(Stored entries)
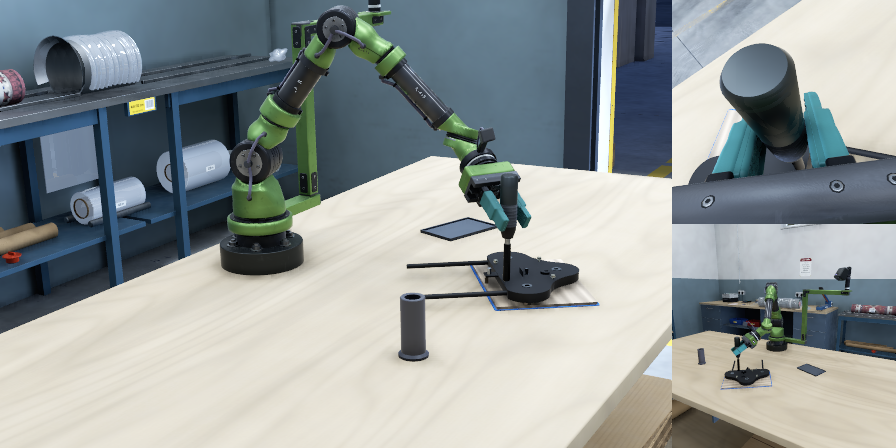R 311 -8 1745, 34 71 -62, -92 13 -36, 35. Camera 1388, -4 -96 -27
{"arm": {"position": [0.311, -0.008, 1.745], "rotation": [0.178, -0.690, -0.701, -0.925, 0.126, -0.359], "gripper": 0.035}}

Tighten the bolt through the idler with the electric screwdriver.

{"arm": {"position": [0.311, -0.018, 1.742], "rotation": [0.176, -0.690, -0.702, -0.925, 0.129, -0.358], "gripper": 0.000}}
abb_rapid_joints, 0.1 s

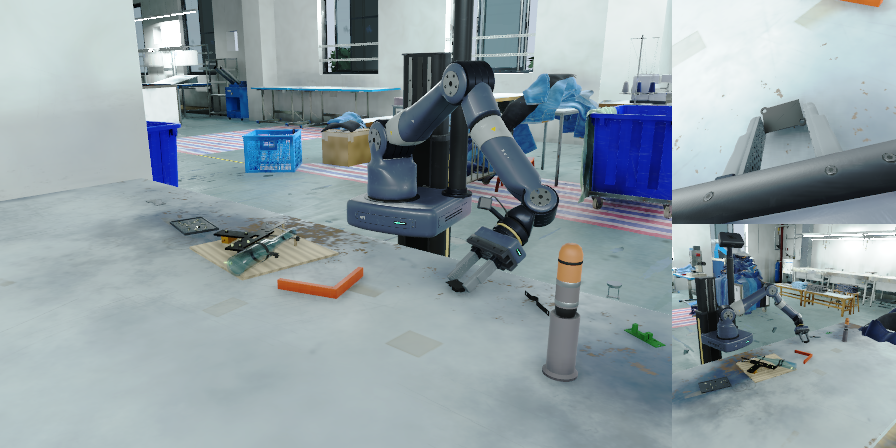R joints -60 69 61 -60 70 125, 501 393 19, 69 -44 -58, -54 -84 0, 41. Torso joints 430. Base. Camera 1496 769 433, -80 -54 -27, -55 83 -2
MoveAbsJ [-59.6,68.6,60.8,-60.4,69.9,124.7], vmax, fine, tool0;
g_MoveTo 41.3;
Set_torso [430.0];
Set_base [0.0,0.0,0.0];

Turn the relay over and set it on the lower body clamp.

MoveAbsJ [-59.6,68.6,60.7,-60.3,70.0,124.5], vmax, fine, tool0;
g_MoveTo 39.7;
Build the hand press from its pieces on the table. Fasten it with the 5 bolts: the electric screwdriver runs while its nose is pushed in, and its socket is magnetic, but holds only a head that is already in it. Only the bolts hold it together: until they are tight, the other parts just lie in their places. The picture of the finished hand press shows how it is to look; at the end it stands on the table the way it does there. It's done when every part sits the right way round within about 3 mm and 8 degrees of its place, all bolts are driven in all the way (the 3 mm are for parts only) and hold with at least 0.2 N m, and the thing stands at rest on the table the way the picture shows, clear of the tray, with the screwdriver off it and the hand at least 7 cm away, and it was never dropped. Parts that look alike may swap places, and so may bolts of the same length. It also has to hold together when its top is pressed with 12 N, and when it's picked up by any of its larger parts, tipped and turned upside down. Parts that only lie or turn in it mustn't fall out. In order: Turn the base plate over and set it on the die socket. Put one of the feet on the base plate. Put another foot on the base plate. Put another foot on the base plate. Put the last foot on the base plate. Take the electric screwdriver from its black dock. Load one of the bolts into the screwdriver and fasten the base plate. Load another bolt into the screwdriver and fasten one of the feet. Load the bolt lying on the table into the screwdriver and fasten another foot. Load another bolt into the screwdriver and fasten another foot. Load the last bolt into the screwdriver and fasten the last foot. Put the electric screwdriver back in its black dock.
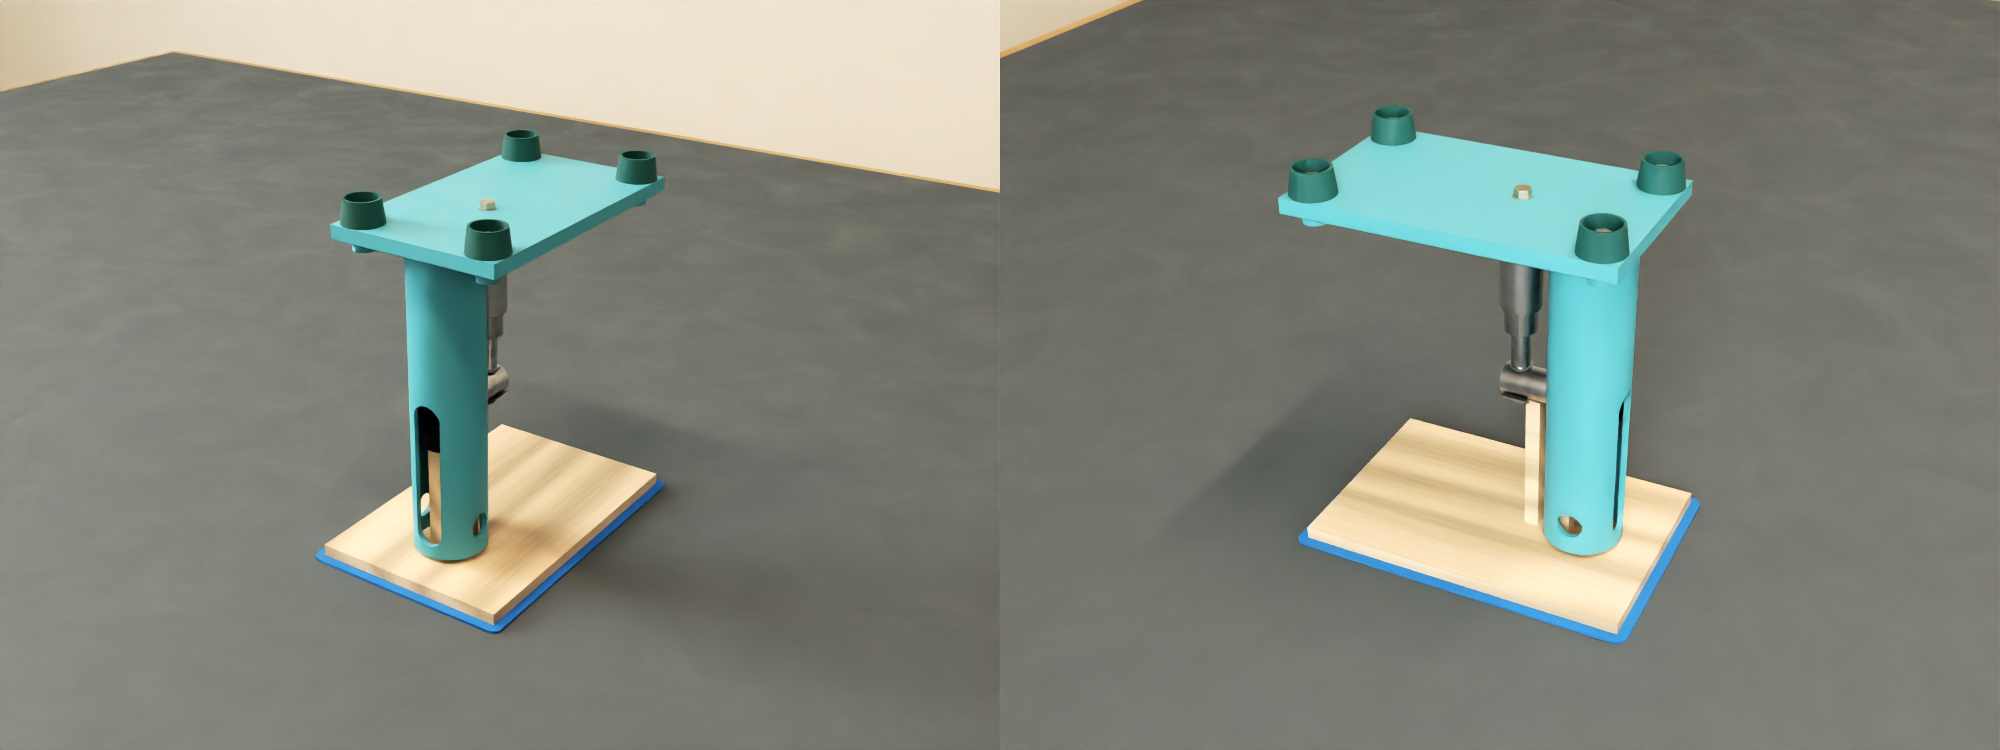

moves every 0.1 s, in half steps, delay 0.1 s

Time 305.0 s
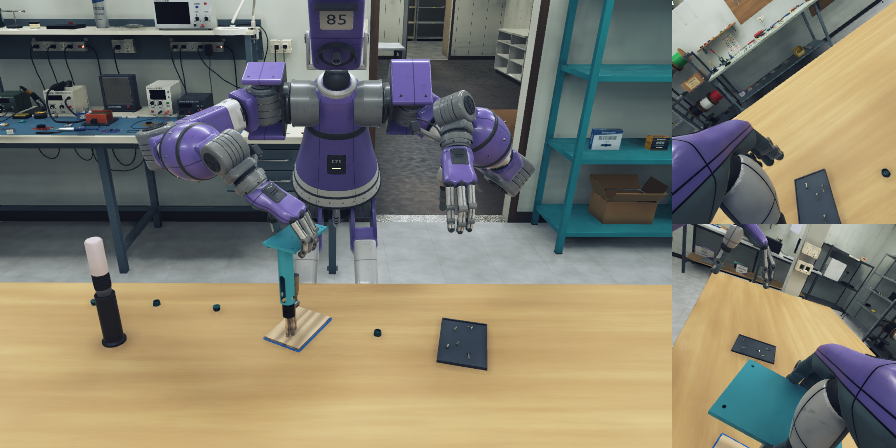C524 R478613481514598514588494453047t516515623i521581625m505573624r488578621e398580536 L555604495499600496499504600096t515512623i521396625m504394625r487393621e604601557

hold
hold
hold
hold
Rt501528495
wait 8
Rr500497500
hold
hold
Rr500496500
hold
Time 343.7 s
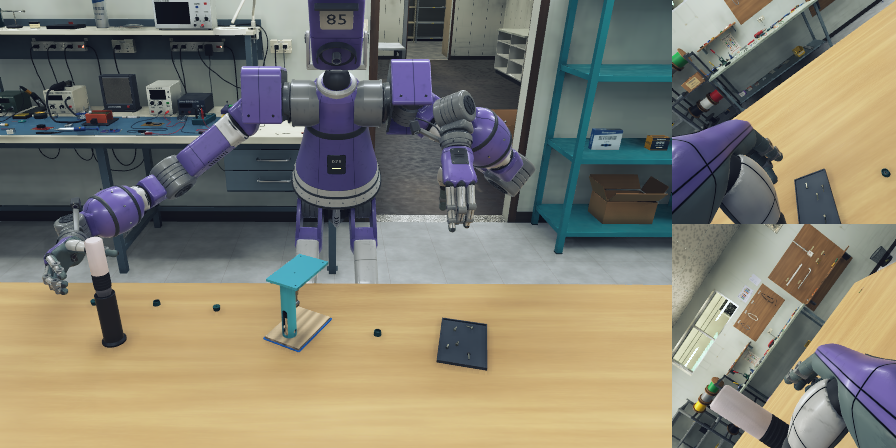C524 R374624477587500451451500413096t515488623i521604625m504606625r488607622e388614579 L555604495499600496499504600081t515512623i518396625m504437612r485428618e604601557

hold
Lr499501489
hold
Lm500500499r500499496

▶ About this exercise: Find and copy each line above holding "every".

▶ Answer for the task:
Build the hand press from its pieces on the table. Fasten it with the 5 bolts: the electric screwdriver runs while its nose is pushed in, and its socket is magnetic, but holds only a head that is already in it. Only the bolts hold it together: until they are tight, the other parts just lie in their places. The picture of the finished hand press shows how it is to look; at the end it stands on the table the way it does there. It's done when every part sits the right way round within about 3 mm and 8 degrees of its place, all bolts are driven in all the way (the 3 mm are for parts only) and hold with at least 0.2 N m, and the thing stands at rest on the table the way the picture shows, clear of the tray, with the screwdriver off it and the hand at least 7 cm away, and it was never dropped. Parts that look alike may swap places, and so may bolts of the same length. It also has to hold together when its top is pressed with 12 N, and when it's picked up by any of its larger parts, tipped and turned upside down. Parts that only lie or turn in it mustn't fall out. In order: Turn the base plate over and set it on the die socket. Put one of the feet on the base plate. Put another foot on the base plate. Put another foot on the base plate. Put the last foot on the base plate. Take the electric screwdriver from its black dock. Load one of the bolts into the screwdriver and fasten the base plate. Load another bolt into the screwdriver and fasten one of the feet. Load the bolt lying on the table into the screwdriver and fasten another foot. Load another bolt into the screwdriver and fasten another foot. Load the last bolt into the screwdriver and fasten the last foot. Put the electric screwdriver back in its black dock.
moves every 0.1 s, in half steps, delay 0.1 s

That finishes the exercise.